Dugaan sementara, pelaku adalah salah satu siswa SMAN 72 itu sendiri. Pelaku diduga adalah seorang siswa berusia 17 tahun yang dikenal pendiam. Rumor yang berkembang, pelaku adalah korban perundungan. Meski modus yang dilakukan pelaku seperti aksi terorisme, tetapi tindakan pelaku dinilai bukan bagian dari jaringan terorisme. Tindakan pelaku meledakan sekolahnya sendiri ditengarai lebih sebagai pernyataan dan aksi balas dendam pelaku karena menjadi korban perundungan.
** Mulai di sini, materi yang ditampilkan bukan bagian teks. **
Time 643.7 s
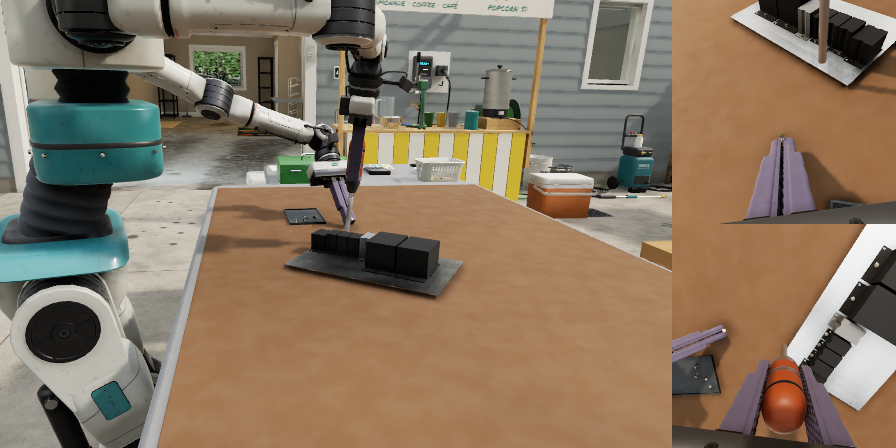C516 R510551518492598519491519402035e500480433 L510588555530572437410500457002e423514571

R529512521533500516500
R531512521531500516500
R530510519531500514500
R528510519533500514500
Berbeda dengan aksi terorisme yang lebih banyak didasari keyakinan dan ideologi yang kuat, aksi yang dilakukan pelaku peledakan SMAN 72 diduga lebih bersifat pribadi. Mungkin saja pelaku terkontaminasi konten-konten radikal melalui media sosial yang ia akses. DI era masyarakat digital, siapapun –terlebih generasi Z—dengan mudah terpapar berbagai konten yang salah di media sosial.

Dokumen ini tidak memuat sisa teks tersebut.